Naar boven ↑

Rechtspraak

Arkema Rotterdam BV/werkneemster
Gerechtshof Den Haag, 29 juni 2010
ECLI:NL:GHSGR:2010:BM9719

Arkema Rotterdam BV/werkneemster

Uitleg Sociaal Plan inzake voortzetting prepensioen. Invoering Wet VPL staat dergelijke verplichting niet in de weg

Werkneemster is bijna 36 jaar in dienst geweest van (rechtsvoorgangsters van) Atofina Rotterdam BV., van welke rechtspersoon Arkema de rechtsopvolgster is. Het dienstverband is in 2004 tot een eind gekomen als gevolg van een reorganisatie. Werkneemster was op dat moment 52 jaar oud. Op grond van het Sociaal Plan wordt het pensioen van werknemer voortgezet door Arkema.
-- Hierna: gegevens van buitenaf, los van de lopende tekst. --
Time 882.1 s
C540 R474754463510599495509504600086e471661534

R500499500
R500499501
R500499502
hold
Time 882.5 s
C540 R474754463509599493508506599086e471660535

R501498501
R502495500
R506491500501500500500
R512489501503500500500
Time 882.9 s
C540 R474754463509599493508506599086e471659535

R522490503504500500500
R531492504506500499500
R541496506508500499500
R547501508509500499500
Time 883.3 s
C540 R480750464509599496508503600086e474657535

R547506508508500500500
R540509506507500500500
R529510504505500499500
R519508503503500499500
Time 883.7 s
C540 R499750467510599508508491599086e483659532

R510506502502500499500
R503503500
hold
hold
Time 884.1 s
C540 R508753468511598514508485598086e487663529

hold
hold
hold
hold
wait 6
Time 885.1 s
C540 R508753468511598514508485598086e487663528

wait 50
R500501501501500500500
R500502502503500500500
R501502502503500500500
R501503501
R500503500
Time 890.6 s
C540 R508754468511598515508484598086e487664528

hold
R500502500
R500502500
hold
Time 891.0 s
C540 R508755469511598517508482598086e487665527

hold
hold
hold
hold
Werkneemster is vervolgens in dienst getreden van Cerexagri BV. Cerexagri bericht werkneemster in 2006 dat als gevolg van de inwerkingtreding van de Wet VPL een tekort in de opbouw van het prépensioen is ontstaan van € 18.325,= en dat Cerexagri bij voortzetting van de opbouw aan in totaal € 40.314,90 zou hebben afgedragen, hetgeen contant gemaakt op 1 januari 2007 uitkomt op € 31.179,=. Werkneemster heeft in eerste aanleg het laatstgenoemde bedrag gevorderd van Arkema. De kantonrechter heeft de vordering toegewezen. Tegen dit oordeel keert Arkema zich in hoger beroep. Volgens Arkema rustte op haar slechts een voortzettingsplicht gedurende de periode dat werkneemster geen andere baan zou hebben. Arkema heeft zich voorts op het standpunt gesteld dat de Wet VPL tot gevolg heeft dat - met ingang van 1 januari 2006 - de verplichting tot verdere opbouw van het prepensioen eindigt omdat die wet leidde tot nietigheid van dit gedeelte van het Sociaal Plan.

Het hof oordeelt als volgt. Op grond van de CAO-norm acht het hof de uitleg van Arkema niet aannemelijk dat de voortzettingsplicht zou zijn beperkt tot de periodes dat werkneemster geen ander werk zou hebben. Het enkele feit dat het fiscaal regiem er toe leidt dat de toezegging niet langer in de vorm van prepensioen mag worden opgebouwd - omdat dit tot bovenmatigheid zou leiden - brengt niet mee dat de bijdrage waartoe Arkema zich bij het Sociaal Plan heeft verbonden ook van tafel is. in het licht van artikel 7:611 jo. 6:248 BW zal eerst moeten worden bezien of een en ander niet op andere wijze - allereerst binnen de pensioensfeer - "in het vat gegoten" kan worden. Anders dan werkneemster stelt, volgt uit het Sociaal Plan geen verplichting om de prepensioenaanspraak als een bedrag in eens te voldoen. Een dergelijke afkoop kan zelfs strijdig zijn met de Pensioenwet.

Het hof houdt de zaak aan voor nadere bewijslevering.